By TERENCE CHEA
The Associated Press
Tuesday, May 16, 2006; 3:28 PM
SAN FRANCISCO -- Fed up with sitting in traffic and paying more than $50 to fill his tank, Scott Morrison ditched his gas-guzzling pickup and started biking to work.
Rain or shine, Morrison now bikes the six miles from his home in Fairfield, about 45 miles northeast of San Francisco, to the packaging plant where he works as a machine operator. Six months after switching to two wheels, he feels more relaxed and healthier, having lost nearly 50 pounds.
"Every time I get on the scale, it's like I'm getting rewarded for riding to work," said Morrison, 38. "The two biggest complaints people have are not having enough money and obesity. I'm taking care of both."
As gas prices climb to record highs, more Americans seem to be abandoning their cars and biking to work to save money at the pump. This week, as cities across the country celebrate National Bike to Work Week, advocates are promoting bicycle commuting as a way to trim transportation costs, get in shape and help the environment.

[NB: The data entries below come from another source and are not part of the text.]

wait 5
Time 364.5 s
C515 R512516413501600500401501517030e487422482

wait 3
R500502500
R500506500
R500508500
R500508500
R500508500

"Every additional person who rides their bike to work would start reducing our dependence on foreign oil immediately," said Tim Blumenthal, who heads the Bikes Belong Coalition in Boulder, Colo.
Cycling to work is just one way Americans are seeking relief from skyrocketing gas prices. People who normally drive to work are riding public buses and trains, working from home and carpooling with colleagues.
"People are starting to look for fundamentally different ways to travel," said Bill Wilkinson, executive director of the National Center for Bicycling and Walking in Bethesda, Md. The soaring price of fuel "prompts people to really think about where they live and how they get around."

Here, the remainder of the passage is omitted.